今年度の「新書大賞2022」は『サラ金の歴史』だという。この結果について数名の編集者と話したのだが、「ハア?」・「これは酷すぎる!」・「バイアスかかりすぎですね!」というのが、彼らの反応だった。

仮に「新書大賞」がノーベル賞のように分野別に分かれていて、『サラ金の歴史』が「新書大賞・経済学部門」で第1位になったというのであれば、まだ理解できる。私もことさらに『サラ金の歴史』を批判するつもりはない。

しかし、『サラ金の歴史』が2021年発行の「すべての新書」の中で「最高の一冊」だと決めつけられると、怪訝に感じる読者の方が多いだろう。これを当然の結果のように発表する傲慢不遜な「新書大賞」である限り、中央公論新社は、次第に読者の「信頼」を失っていくに違いないと予測しておく。

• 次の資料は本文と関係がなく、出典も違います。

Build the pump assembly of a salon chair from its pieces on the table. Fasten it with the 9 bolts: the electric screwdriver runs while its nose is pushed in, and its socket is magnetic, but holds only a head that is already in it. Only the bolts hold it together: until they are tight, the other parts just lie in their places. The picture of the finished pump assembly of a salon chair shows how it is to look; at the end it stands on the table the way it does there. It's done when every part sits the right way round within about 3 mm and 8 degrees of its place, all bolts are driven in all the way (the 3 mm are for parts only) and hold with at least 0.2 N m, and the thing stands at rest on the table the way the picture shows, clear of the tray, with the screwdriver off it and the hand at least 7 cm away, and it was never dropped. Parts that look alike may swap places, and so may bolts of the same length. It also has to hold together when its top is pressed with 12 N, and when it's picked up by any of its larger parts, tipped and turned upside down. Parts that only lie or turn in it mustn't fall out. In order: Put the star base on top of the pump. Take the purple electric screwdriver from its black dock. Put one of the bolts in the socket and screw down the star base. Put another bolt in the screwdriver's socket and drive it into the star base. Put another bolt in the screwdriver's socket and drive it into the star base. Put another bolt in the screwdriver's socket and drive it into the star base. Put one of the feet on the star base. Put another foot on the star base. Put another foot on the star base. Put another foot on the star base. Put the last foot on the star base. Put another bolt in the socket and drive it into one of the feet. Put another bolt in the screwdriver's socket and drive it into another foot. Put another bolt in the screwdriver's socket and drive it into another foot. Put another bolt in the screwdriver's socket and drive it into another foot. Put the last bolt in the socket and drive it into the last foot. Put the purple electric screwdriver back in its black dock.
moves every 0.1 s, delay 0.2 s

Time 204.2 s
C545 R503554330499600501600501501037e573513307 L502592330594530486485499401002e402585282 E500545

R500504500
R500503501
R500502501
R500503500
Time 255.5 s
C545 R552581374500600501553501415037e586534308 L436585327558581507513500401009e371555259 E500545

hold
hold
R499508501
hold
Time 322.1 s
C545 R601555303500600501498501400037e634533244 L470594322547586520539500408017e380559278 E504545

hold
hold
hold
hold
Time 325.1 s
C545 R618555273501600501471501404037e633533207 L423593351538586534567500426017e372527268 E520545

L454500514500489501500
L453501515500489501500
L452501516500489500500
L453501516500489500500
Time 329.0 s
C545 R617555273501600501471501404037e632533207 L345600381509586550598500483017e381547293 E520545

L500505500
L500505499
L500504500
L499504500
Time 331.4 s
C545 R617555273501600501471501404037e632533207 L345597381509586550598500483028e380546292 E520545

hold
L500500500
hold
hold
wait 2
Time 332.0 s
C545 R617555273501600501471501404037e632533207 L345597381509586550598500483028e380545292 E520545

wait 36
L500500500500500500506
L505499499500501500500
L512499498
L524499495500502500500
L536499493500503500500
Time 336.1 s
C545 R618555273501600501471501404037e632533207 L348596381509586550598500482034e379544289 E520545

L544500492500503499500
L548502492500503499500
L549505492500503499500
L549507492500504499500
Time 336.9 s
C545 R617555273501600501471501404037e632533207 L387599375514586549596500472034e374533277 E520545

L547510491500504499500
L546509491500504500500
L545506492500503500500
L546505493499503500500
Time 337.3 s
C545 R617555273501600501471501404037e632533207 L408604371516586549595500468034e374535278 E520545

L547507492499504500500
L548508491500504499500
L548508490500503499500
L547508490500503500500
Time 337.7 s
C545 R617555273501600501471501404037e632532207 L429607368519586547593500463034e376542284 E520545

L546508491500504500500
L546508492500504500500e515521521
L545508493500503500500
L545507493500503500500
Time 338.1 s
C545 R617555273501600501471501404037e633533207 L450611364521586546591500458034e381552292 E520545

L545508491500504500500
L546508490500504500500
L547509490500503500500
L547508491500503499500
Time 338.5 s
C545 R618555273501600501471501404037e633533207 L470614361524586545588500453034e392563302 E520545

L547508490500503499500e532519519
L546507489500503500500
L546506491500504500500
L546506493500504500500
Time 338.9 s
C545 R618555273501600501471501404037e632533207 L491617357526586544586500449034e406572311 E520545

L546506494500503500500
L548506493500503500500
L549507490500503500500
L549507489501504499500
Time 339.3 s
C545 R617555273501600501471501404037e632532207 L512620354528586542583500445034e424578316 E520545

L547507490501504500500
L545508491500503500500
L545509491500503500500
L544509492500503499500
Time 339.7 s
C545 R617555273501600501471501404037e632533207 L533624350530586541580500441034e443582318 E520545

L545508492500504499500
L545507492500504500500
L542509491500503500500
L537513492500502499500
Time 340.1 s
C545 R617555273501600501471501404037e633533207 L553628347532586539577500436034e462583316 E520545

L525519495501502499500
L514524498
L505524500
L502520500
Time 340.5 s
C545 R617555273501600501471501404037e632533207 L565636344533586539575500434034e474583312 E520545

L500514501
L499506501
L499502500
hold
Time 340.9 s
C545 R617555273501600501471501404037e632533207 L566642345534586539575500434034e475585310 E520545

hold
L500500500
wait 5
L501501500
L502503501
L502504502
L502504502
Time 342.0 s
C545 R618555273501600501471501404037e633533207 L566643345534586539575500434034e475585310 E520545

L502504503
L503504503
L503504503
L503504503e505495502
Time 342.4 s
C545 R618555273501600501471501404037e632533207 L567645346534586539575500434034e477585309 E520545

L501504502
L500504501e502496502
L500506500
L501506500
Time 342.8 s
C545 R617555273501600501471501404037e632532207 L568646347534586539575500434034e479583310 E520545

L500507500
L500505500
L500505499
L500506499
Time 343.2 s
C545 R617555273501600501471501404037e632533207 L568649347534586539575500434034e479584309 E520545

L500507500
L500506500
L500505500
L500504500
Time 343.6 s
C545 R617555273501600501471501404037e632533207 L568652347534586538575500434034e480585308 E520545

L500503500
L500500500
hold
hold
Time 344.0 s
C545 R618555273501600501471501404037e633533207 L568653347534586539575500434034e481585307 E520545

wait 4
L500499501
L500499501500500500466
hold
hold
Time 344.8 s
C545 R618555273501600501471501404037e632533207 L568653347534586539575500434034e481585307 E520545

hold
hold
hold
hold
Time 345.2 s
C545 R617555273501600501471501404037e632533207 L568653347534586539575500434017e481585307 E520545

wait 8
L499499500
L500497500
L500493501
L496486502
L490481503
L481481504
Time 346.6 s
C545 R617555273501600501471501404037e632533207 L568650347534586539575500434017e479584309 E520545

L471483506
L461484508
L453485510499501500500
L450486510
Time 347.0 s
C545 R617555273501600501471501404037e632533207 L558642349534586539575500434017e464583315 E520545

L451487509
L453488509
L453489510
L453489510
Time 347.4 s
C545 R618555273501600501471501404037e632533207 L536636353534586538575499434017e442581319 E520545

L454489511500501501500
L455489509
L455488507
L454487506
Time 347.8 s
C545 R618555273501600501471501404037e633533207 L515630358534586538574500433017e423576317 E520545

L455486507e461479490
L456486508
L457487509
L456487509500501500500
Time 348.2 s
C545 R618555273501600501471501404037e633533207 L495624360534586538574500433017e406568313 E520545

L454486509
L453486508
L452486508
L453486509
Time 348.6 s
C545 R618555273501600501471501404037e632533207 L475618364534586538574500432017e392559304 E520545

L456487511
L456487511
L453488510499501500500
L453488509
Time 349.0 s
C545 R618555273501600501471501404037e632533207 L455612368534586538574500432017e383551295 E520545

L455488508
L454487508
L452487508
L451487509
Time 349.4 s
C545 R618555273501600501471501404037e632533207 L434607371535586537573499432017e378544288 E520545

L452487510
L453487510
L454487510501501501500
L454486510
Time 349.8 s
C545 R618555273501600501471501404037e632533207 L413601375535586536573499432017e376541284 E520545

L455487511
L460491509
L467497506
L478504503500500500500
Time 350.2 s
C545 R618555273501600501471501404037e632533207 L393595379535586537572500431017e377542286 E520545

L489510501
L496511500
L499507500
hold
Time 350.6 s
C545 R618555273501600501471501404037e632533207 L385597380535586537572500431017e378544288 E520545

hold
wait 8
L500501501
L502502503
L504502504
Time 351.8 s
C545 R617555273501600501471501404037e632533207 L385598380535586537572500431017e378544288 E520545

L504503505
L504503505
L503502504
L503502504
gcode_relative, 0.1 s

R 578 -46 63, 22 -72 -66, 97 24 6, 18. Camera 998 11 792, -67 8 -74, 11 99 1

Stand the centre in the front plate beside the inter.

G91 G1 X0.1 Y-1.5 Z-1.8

ついでに、偶然だが『サラ金の歴史』(中公新書)が発行されたのは2021年2月20日、その3日前の2021年2月17日に、私は『フォン・ノイマンの哲学』(講談社現代新書)を上梓している。

さて、書籍販売最大手のAMAZONには「カスタマー・レビュー」がある。書籍の場合、わざわざ時間を割いて匿名でレビューを書き込むのは、ポジティブな意味でもネガティブな意味でも、それなりに余程のインパクトを感じた読者だけだろう。私は、これらのレビューこそが、著者にとって最も重要な真の「評価」だと思っている。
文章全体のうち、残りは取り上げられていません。